ダーク・ファンタジー小説 ※倉庫ログ
- Re: 〜ワンボーイ〜12&13話更新♪第2章突入!! ( No.39 )
- 日時: 2009/12/16 16:19
- 名前: 遊太 (ID: EWcIN/Ij)
♯15 『任務(後編)』
「うっ・・・・」
ホーキングは痛む腹を押さえながら立ち上がった。
ここはどこだ?
その答えはすぐに分かった。社長室だ。
目の前には社長とホワイト。周りにはジブリール、フレッカー、ハワードにスタンリーがいる。
「ホーキング。どういうことだね?」
「僕は・・・違う・・・・」
社長はため息をついた。
「一つ聞こう。君は傘橋栄治らが逃げたことについて関与しているのか?」
「は?」
ホーキングはその言葉が意味分からなった。
すると、ホワイトが一歩前に出た。
「この際だ。全員に言う。傘橋栄治らが刑務所に行くルートは我々しかいない。社長は思いたくないが思っているんだよ。この中に、裏切り者がいると。」
そのホワイトの言葉に全員の顔が引き攣る。
「う、裏切り者!?」
「そうだ。ホーキング、君の行動はどうも怪しい。」
ホワイトはそう言うとホーキングを睨む。
「僕は違う!!だけど・・・あのDVDに映っている人物は知っている。」
ホワイトは語尾を小さくしながら言った。
「何?」
「まぁホワイト、聞いてやりなさい。
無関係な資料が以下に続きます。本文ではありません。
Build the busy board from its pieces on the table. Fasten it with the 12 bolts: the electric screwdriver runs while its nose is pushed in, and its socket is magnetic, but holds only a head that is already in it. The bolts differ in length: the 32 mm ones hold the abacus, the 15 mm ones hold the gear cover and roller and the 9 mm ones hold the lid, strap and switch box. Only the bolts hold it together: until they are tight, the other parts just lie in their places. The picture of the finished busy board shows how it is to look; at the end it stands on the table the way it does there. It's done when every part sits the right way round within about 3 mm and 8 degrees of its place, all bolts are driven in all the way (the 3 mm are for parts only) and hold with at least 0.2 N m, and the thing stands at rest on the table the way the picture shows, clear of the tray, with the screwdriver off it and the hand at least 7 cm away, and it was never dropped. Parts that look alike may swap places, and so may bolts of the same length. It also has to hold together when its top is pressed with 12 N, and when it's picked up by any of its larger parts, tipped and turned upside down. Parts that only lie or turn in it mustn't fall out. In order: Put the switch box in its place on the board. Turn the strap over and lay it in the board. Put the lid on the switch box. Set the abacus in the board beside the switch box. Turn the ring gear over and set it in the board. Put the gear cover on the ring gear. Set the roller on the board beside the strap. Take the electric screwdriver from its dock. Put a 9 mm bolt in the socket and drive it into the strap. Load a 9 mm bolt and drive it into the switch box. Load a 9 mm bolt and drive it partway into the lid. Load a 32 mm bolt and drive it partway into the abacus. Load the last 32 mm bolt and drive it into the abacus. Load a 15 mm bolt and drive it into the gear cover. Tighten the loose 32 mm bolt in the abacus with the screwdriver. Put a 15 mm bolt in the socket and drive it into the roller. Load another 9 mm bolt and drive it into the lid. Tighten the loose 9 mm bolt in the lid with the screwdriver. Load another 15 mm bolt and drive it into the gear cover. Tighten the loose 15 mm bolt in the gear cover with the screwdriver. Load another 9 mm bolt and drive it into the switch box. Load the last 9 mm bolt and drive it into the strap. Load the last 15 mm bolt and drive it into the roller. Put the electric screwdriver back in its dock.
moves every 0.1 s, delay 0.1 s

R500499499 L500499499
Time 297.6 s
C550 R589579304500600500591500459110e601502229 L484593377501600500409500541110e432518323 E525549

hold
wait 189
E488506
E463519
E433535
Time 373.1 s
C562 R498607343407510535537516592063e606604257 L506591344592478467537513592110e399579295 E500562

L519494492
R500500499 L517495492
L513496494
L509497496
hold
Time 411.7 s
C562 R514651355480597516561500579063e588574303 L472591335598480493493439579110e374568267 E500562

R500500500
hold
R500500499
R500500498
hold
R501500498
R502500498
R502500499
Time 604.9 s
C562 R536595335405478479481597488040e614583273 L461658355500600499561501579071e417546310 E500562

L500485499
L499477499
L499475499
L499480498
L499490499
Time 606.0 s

」
社長が笑顔で言った。
ホーキングは社長に一礼をして、大きく深呼吸をした。
「あの人物は・・・・・・」
ホーキングの動きがなぜか止まる。
「・・・?なんだ?どうした?」
ホワイトがそう言うと、ホーキングは額から汗を流す。
「あ・・・・が・・・・・・」
バタリと、ホーキングは糸が切れたようにその場に倒れた。
「ホーキング!!」
ジブリールが慌てて駆け寄る。
ホーキングは白目をむいて気絶している。
「なんで!?なにがあったの!?」
周りにいた全員はその理由は分からない。
「待て!!何か聞こえないか?」
フレッカーは叫び、全員を黙らせる。
微かだが、社長室にチッチッチという音がする。
「何の音だ?」
フレッカーは音を頼りに音源を捜す。
すると、社長室にあるごみ箱から聞こえているのが分かった。
フレッカーは恐る恐るごみ箱を開ける。
すると、中に黒い球体に赤い数字があるのが分かった。
赤い数字は残り数秒。
「ば、爆弾だ!!全員逃げろ!!!」
フレッカーの叫び声で、一瞬全員の動きが止まる。
「急げ!!間に合わん!!」
ジブリールとホワイトはホーキングを担ぎあげて社長室のドアに向かう。
その時だった。
ボォォォォォォン!!!!!!
まばゆい発光と保険会社を大きく揺らす轟音が東京の街に響き渡った。
一般市民は悲鳴をあげて上を見上げる。
少なくとも、10階のフロアすべての窓ガラスが割れ、煙に炎が出ている。
保険会社10階は、火の海と化した。
**********
太平洋を横断している‘デミウルゴス’を乗せた船。
ミスターⅩは船の甲板にいた。
「・・・そろそろか。」
そうつぶやくと、ミスターⅩの目の前に突然一人の男性が現れた。
「ミスターⅩ。保険会社への奇襲は成功。少なくとも奴らに多少のダメージは与えました。」
右にピアスをし、いかにも不良という恰好をしたビル・アルバードはそう伝える。
「そうかそうか。よし、お前の能力で数日後に作戦を開始する。」
ミスターⅩはそう言うと、船の中へと姿を消した。
**********
一方、そんなことが起きているとも知らずに、優は北海道の新たな学校に通っていた。
大山中学校の生徒は全員フレンドシップですぐに溶け込んだ優。
授業も終わり、優はカバンを持って廊下に出た。
「神宮君!!」
優が廊下を歩いていると、後ろから赤井連、月影瑠愛、荒神緋色の3人が現れた。
「いっしょに帰ろうよ。」
瑠愛が笑顔で言う。
優には別に断る理由もない。むしろうれしいことだ。
「いいよ!!」
優は笑顔でOKを出した。
しかし、このあと起きることに、優は笑顔を無くすことになる。
それを優は知らないまま、廊下を笑顔で歩き去った。